On aurait pu se féliciter de ce que la loi suscite la création de services archéologiques dans les collectivités. Mais là non plus, les choses ne sont pas simples. Le risque est que les équipes soient recrutées pour des opérations ponctuelles dans des conditions statutaires insatisfaisantes plutôt que pour la mise en place d’un projet de connaissance et de « gestion prévisionnelle » du territoire. Dans de nombreux cas, elles interviennent dans le cadre de la mise en concurrence des opérations de fouille, qui rend difficiles les collaborations.

Ils ne mouraient pas tous, mais tous étaient frappés

Les conflits éclatent d’abord à l’INRAP, parce que ses agents sont au cœur de toutes les tensions, mais la situation n’est pas moins préoccupante dans les autres contextes.
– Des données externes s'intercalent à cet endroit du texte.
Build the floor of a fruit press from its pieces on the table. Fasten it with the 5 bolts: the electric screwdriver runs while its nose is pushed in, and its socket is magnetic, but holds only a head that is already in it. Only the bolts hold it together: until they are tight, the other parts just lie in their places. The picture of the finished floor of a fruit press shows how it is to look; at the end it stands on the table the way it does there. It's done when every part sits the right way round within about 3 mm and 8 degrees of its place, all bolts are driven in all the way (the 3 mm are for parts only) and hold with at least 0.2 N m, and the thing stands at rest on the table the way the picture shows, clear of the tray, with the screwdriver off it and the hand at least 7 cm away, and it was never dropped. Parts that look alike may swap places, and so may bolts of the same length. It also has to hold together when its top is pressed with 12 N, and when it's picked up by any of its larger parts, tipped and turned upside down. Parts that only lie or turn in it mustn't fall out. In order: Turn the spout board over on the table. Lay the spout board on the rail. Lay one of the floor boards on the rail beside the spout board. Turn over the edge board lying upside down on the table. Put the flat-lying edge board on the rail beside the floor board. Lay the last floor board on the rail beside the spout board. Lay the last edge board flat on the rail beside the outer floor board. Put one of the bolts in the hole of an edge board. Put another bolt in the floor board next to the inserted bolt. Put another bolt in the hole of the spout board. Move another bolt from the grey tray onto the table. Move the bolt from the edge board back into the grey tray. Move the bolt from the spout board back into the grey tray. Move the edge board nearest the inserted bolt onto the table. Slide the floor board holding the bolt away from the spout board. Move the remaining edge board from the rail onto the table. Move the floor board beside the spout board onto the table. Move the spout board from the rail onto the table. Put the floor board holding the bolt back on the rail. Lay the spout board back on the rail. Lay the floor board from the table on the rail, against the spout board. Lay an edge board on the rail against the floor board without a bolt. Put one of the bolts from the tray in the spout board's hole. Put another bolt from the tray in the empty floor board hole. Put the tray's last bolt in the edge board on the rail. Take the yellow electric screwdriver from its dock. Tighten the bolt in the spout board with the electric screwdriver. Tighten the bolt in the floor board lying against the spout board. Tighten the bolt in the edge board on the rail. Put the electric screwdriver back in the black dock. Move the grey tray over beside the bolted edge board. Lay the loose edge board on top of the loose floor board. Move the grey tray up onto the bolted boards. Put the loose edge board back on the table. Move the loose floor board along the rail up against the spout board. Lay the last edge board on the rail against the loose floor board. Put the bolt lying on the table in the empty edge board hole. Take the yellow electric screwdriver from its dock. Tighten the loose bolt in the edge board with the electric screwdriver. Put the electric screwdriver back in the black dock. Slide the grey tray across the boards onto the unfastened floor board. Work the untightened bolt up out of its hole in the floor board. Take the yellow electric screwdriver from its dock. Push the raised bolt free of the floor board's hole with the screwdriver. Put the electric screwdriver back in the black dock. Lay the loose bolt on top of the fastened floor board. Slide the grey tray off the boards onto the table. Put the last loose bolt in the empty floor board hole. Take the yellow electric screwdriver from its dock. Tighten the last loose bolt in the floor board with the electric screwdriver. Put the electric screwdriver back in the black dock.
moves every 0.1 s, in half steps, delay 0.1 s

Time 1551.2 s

Partout, les agents connaissent des conditions d’exercice des missions insatisfaisantes, sont mis en situation de rivalité et non de complémentarité, sont soumis à des pressions de toutes parts, notamment de leurs hiérarchies qui semblent avoir oublié l’objectif commun , assurer de façon satisfaisante la recherche archéologique sur l’ensemble du territoire.

Les 15 et 16 novembre, posons la question : quels moyens ce pays est-il prêt à consacrer à la recherche archéologique ?

Qu’est-il prêt à payer pour que l’articulation entre aménagement du territoire et les nécessaires études avant travaux se fasse enfin ? Il est sûr qu’on ne peut pas être sans ridicule le pays champion de la culture, le donneur de leçons en matière « d’archéologie préventive », si on n’est même pas capable d’intégrer intelligemment l’archéologie dans le calendrier de travaux d’aménagement. Pas plus qu’on ne pourrait être le pays qui renonce à le faire.